7. Salt is powerful stuff, according to Greeks. In fact, according to Greek Folklore, salt can even be used to get rid of an unwanted guest! The process is so simple, you should try it out next time you want someone to leave your house. Just sprinkle a little bit of salt behind them — it is thought that the salt has powers that will drive them to leave your house.

8. When you think of Greece, you think of Feta cheese, ouzo, and many other typical items associated with the country and culture. But did you know that Greece is the world’s largest producer of sea sponges? The island of Kalymnos is famous for their beautiful natural sponges that people dive for and then sell. Next time you are using a natural sponge, think Greece!

9. Easter time in Greece is magical, and the biggest holiday celebrated in the country. However, Greeks believe in some pretty weird things in regard to Easter (Pascha). One of the weirdest is that salt, eggs and bread are forbidden to leave your home after sundown, under penalty of bringing bad luck to the house! So, if someone comes knocking at your door after sundown asking for salt, eggs or bread you shouldn’t give these things to them. If someone wants an egg, invite them in and cook it for them; never give it to them to take out of your house. Also, in an even stranger twist on this belief, if you want to give a guest a doggie bag that has bread of any kind in it and you know that they will be leaving your house after dark, you must leave the bag with the bread outside of the front door before the sun goes down. Only then may they take it with them.

10. All Greeks over the age of 18 are required to vote by law. There is no opt-out option when it comes to voting, yet a lot of Greeks don’t vote. Ponder that for a while…

11. Blue roof tops are more than aesthetic… according to Greek folk tradition, rooftops are painted blue in order to ward off evil!
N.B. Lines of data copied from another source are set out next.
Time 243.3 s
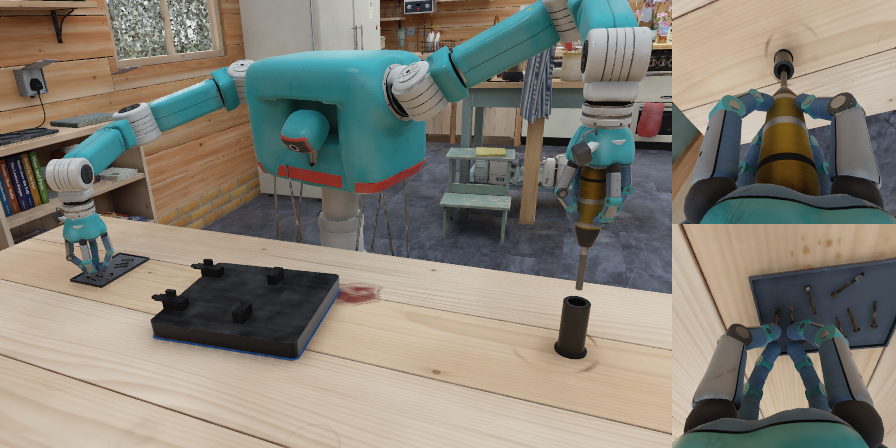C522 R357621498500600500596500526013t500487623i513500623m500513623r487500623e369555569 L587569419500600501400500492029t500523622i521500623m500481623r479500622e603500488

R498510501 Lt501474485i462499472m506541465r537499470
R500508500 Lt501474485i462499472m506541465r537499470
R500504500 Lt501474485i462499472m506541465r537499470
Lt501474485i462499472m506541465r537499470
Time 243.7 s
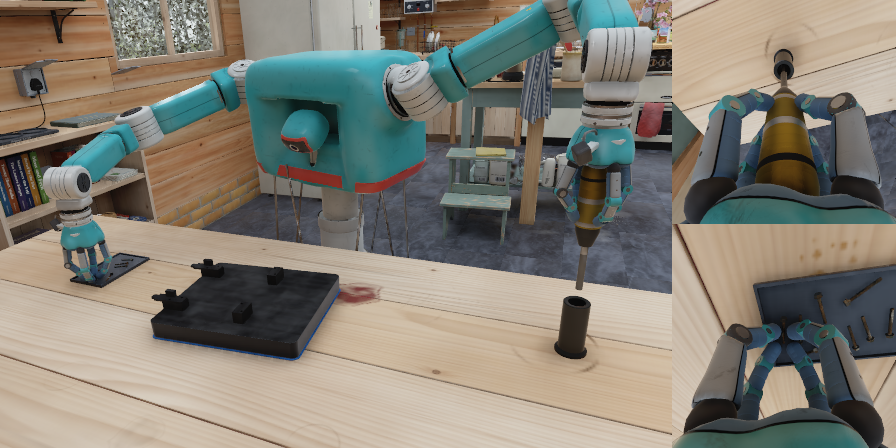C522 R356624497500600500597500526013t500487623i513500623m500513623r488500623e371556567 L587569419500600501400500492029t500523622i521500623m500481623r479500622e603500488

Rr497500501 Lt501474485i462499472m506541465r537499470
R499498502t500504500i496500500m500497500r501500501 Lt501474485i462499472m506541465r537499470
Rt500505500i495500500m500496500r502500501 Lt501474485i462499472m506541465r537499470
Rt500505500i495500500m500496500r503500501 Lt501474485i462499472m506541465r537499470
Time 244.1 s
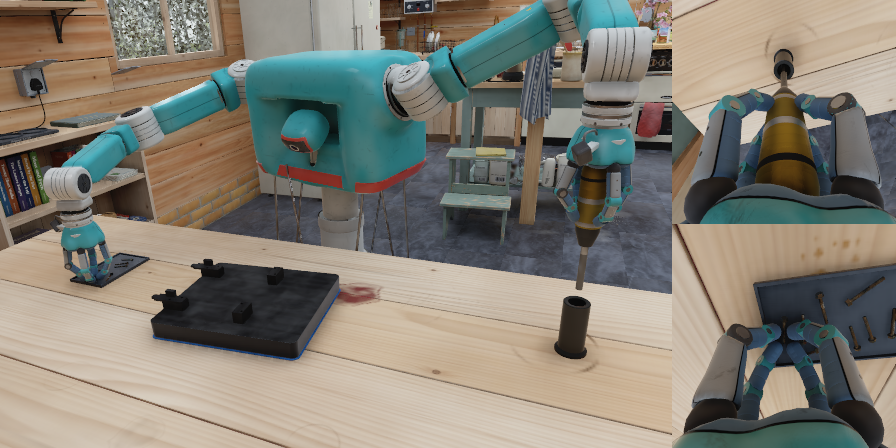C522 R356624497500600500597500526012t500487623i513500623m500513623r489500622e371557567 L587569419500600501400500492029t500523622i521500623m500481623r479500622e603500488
12. Greeks are touchy about their coffee. If you ask a Greek for some Turkish coffee, odds are they will give you the evil eye! Truly, do not ever make this request – not in a Greek person’s home nor in a cafeteria. First of all, it is Greek coffee and you will be told its entire story back story (so be sure to get comfy first!). Secondly, you’re in Greece, so again, it’s Greek coffee!

13. Greeks have a tradition of wearing black after the death of a spouse or loved one. Some people will wear it for the entire year following the death of someone close to them such as a parent, while widows often will wear a black dress every day for the rest of their entire lives!

14. Greeks cash in so big on their “nameday” that this day is actually considered of greater importance than their birthday. Most Greek names have saints associated with them, and your nameday is celebrated on the annual feast day of that saint. Every Greek person will have at least one name day to celebrate within the calendar year.

15. Annually, Greece breaks a unique tourist record… as the only country in the world that can claim having two tourists per one Greek! Amazingly, Greece has double the number of tourists than it has in actual population. And that number is growing, as tourism continues to reach new heights each year in the country.